La sucesión de conflictos los ubica en un espacio desconocido en el que la izquierda son los otros. Expresan un anticipo del tiempo que viene, en el que la jefa del kirchnerismo está obligada a procesar que ya no tiene el monopolio de la rebeldía: la protesta también es contra ella.

El kirchnerismo se comporta como un ilusionista que de tanto ensayar los trucos termina por creer en su propia magia. Años de fusionar política con épica forjaron una identidad granítica que prefiere el dogma al análisis, la agitación a la negociación, el señalamiento de enemigos a la empatía con sus adversarios. Esa legión de dirigentes que se percibe como una vanguardia justiciera que impide la hegemonía de los poderosos sobre los desvalidos se enfrenta al drama existencial de no reconocerse en el espejo. De la galera ya no salen conejos sino contratiempos.

La Argentina de estos días expone a Cristina Kirchner y sus fieles a un angustiante baño de realidad. La sucesión de conflictos los ubica en un espacio desconocido en el que la izquierda son los otros. El conflicto gremial en las plantas de producción de neumáticos, las tomas de tierras en el Sur y la movilización del frente piquetero son reflejo de un dramático deterioro social que el Frente de Todos ha sido incapaz de detener. Expresan un anticipo del tiempo que viene, en el que la jefa del kirchnerismo está obligada a procesar que ya no tiene el monopolio de la rebeldía: la protesta también es contra ella.

Los argentinos son un público que perdió la ingenuidad. Lo revelan las encuestas en las que se ve que una cantidad sorprendente de entrevistados dice que no cree que a Cristina Kirchner la quisieran matar, aunque el mundo entero vio como gatillaban una pistola a 35 centímetros de su cara. El enojo le gana lugar a la esperanza y las batallas políticas grandilocuentes se decodifican como excusas de una burocracia ineficiente.

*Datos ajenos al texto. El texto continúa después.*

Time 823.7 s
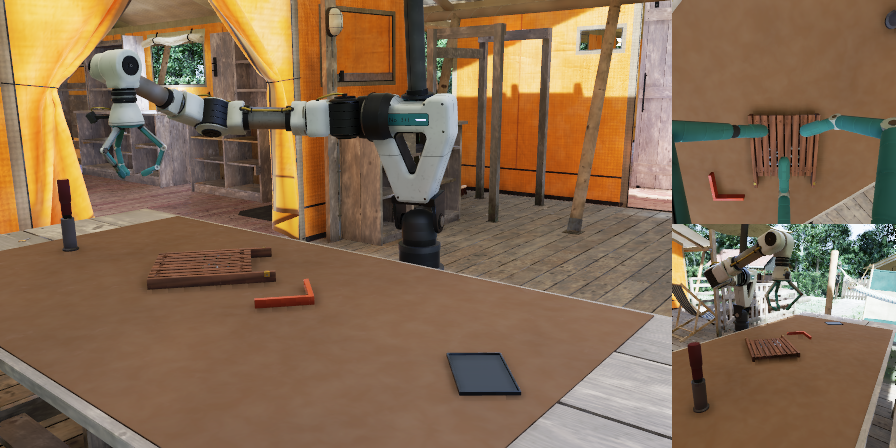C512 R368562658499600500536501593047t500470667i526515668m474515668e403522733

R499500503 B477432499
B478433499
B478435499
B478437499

Cristina Kirchner lo tuvo claro desde el día mismo en que aceptó dar apoyo al ajuste de las cuentas públicas que le encomendó a Sergio Massa cuando entendió que estaba al borde de un estallido financiero. La Cámpora esbozó una coartada de tres palabras para tranquilizar a sus militantes: “Pragmatismo para sobrevivir”. Demasiado poco para disimular el estado de insatisfacción que contagia a todo el peronismo.

A Cristina le fastidió el discurso del secretario de Programación Económica, Gabriel Rubinstein, en el Congreso durante la presentación del presupuesto, cuando dijo que los márgenes empresariales deberían volver a lo que eran hace “tres, cuatro, cinco, seis años”. Es decir, en la era macrista.

Rubinstein –que no ganaría un premio al tuitero recatado- le respondió el jueves a la vicepresidenta por las redes sociales que “la culpa del desorden cambiario, las altísimas brechas, la obligación a financiarse a 180 días para importar, cupos, etc., etc. no la tienen las empresas”.

Si quiso llevar la discusión al terreno técnico acaso confundió el mensaje de la fundadora del Frente de Todos. Ella retomó la iniciativa en un momento en que sufre las deserciones por izquierda a su proyecto político. El sindicalismo tradicional le exige soluciones para detener el auge de los gremios clasistas, liberados para reclamar que los salarios no sigan perdiendo contra la inflación. Los líderes de movimientos sociales oficialistas pierden legitimidad ante los dirigentes trotskistas. Los intendentes del conurbano exigen atención sin demora: “En los barrios hablan pestes de Cristina, casi tanto como de Macri. Esa bronca con nosotros no la vi nunca”, confiesa un cacique que gobierna uno de los municipios más grandes del Gran Buenos Aires.